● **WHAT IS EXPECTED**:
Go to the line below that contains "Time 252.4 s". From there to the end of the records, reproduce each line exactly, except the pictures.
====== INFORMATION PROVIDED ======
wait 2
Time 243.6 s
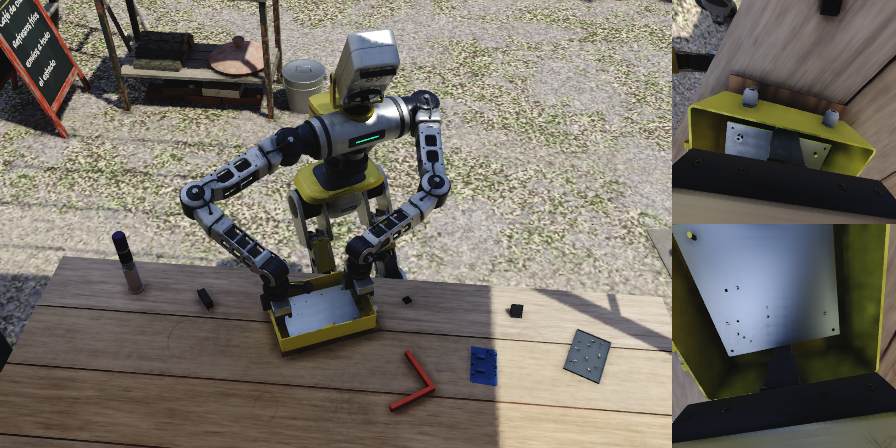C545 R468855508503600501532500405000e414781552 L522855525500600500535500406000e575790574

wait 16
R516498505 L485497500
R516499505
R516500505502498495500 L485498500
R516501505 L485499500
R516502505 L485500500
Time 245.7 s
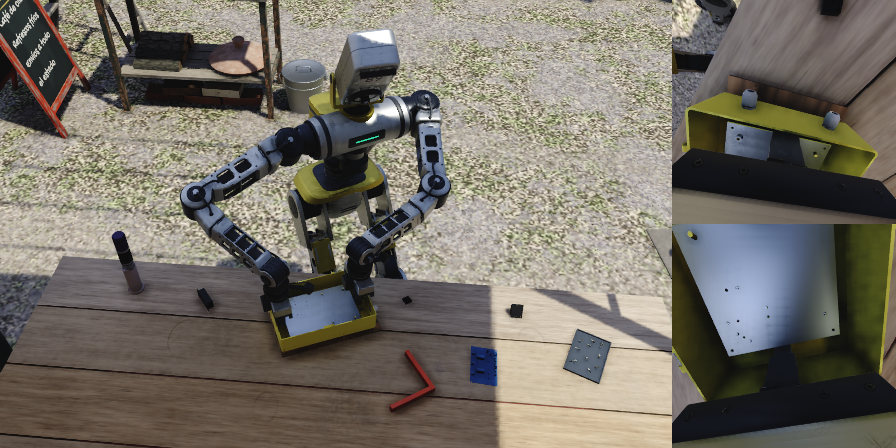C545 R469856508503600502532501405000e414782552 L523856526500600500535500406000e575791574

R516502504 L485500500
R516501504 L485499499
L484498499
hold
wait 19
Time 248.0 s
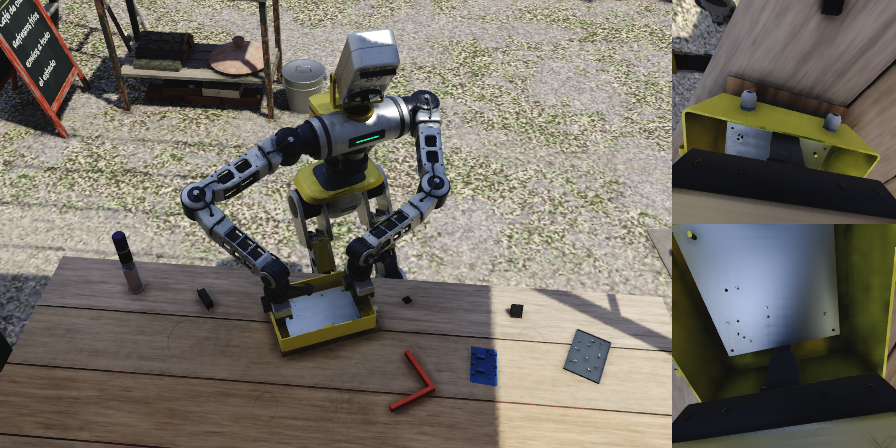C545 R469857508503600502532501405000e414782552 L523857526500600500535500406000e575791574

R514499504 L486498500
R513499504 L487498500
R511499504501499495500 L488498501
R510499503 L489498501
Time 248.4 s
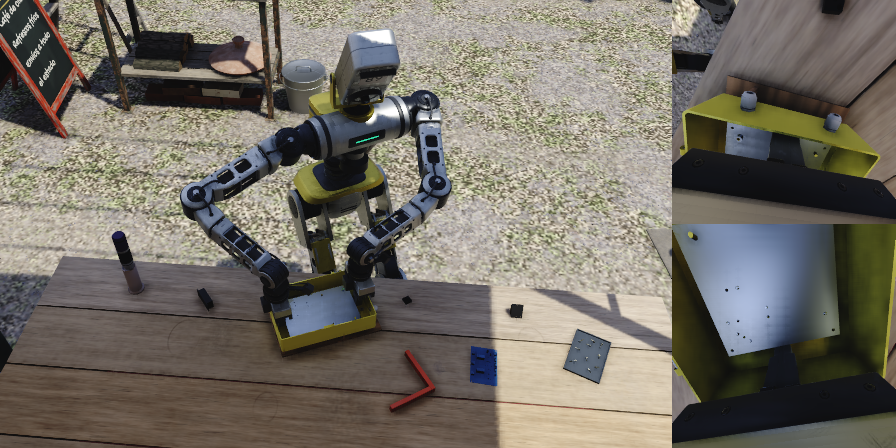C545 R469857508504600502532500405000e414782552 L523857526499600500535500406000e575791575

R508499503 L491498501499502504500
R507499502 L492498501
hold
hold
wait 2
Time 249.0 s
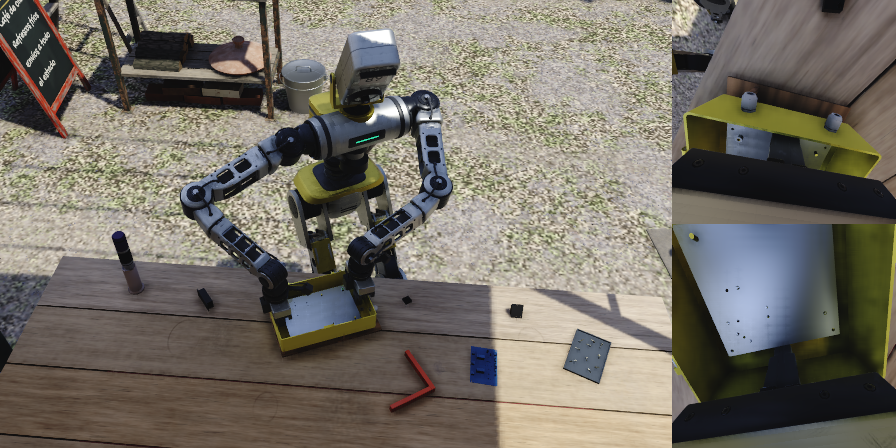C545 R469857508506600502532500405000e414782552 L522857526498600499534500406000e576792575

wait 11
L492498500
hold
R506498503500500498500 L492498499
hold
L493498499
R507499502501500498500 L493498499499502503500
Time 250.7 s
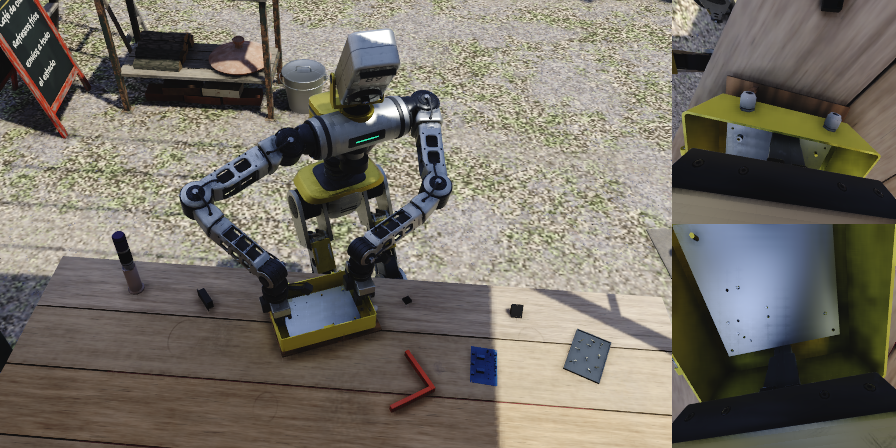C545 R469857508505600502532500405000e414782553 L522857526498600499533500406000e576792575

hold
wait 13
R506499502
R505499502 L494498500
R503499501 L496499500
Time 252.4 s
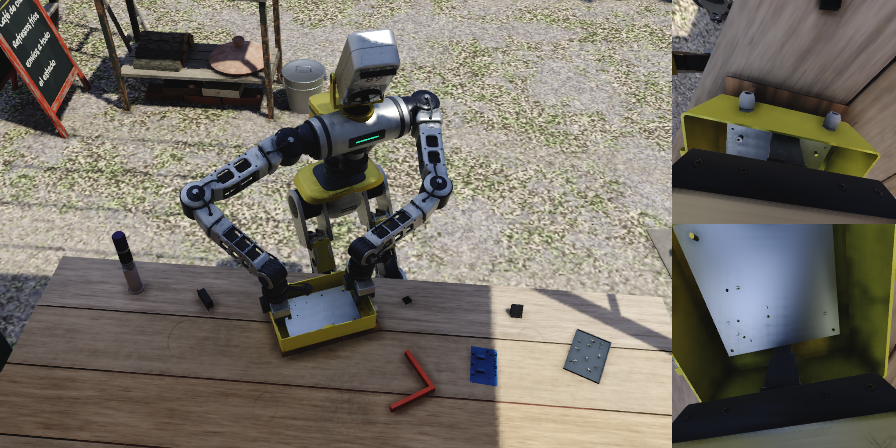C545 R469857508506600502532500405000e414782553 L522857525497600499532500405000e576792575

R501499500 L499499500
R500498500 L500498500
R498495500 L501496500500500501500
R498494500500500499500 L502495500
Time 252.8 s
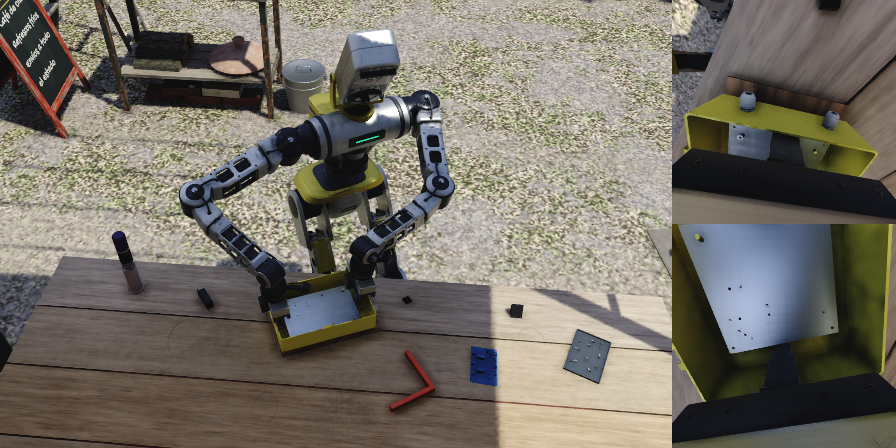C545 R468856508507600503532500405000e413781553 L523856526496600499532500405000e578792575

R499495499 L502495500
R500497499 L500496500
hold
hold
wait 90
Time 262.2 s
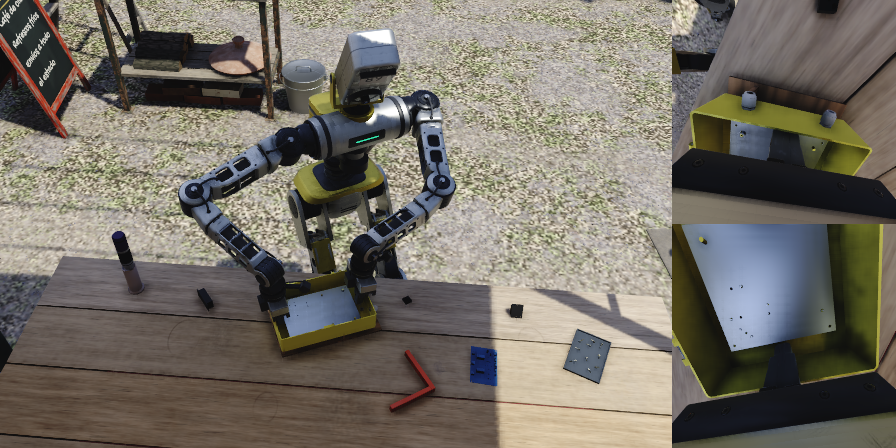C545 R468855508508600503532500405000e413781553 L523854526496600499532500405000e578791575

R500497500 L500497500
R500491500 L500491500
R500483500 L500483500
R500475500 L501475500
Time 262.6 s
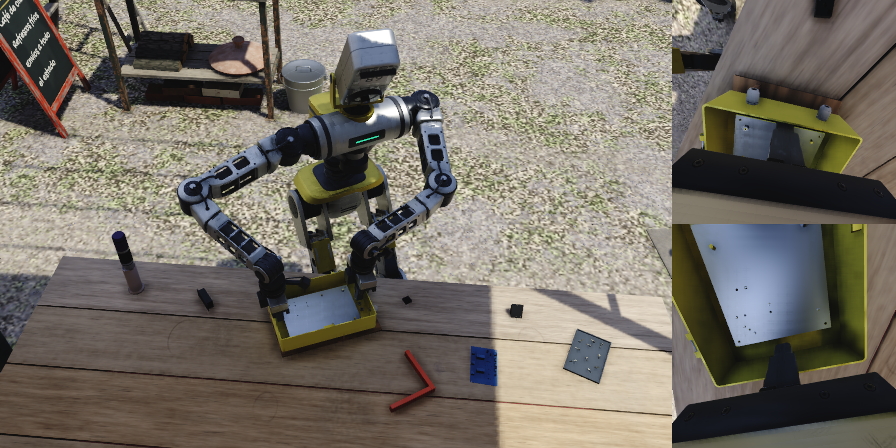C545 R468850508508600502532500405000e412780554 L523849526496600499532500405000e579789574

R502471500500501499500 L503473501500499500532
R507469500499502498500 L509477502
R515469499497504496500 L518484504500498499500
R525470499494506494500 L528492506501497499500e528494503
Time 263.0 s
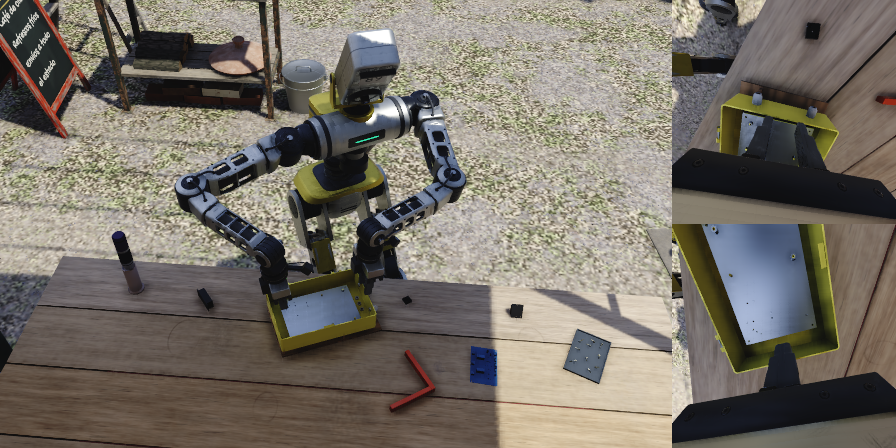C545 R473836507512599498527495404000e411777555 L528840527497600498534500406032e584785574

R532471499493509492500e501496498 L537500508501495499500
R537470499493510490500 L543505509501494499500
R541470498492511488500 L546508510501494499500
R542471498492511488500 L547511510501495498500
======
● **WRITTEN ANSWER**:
Time 252.4 s
C545 R469857508506600502532500405000e414782553 L522857525497600499532500405000e576792575

R501499500 L499499500
R500498500 L500498500
R498495500 L501496500500500501500
R498494500500500499500 L502495500
Time 252.8 s
C545 R468856508507600503532500405000e413781553 L523856526496600499532500405000e578792575

R499495499 L502495500
R500497499 L500496500
hold
hold
wait 90
Time 262.2 s
C545 R468855508508600503532500405000e413781553 L523854526496600499532500405000e578791575

R500497500 L500497500
R500491500 L500491500
R500483500 L500483500
R500475500 L501475500
Time 262.6 s
C545 R468850508508600502532500405000e412780554 L523849526496600499532500405000e579789574

R502471500500501499500 L503473501500499500532
R507469500499502498500 L509477502
R515469499497504496500 L518484504500498499500
R525470499494506494500 L528492506501497499500e528494503
Time 263.0 s
C545 R473836507512599498527495404000e411777555 L528840527497600498534500406032e584785574

R532471499493509492500e501496498 L537500508501495499500
R537470499493510490500 L543505509501494499500
R541470498492511488500 L546508510501494499500
R542471498492511488500 L547511510501495498500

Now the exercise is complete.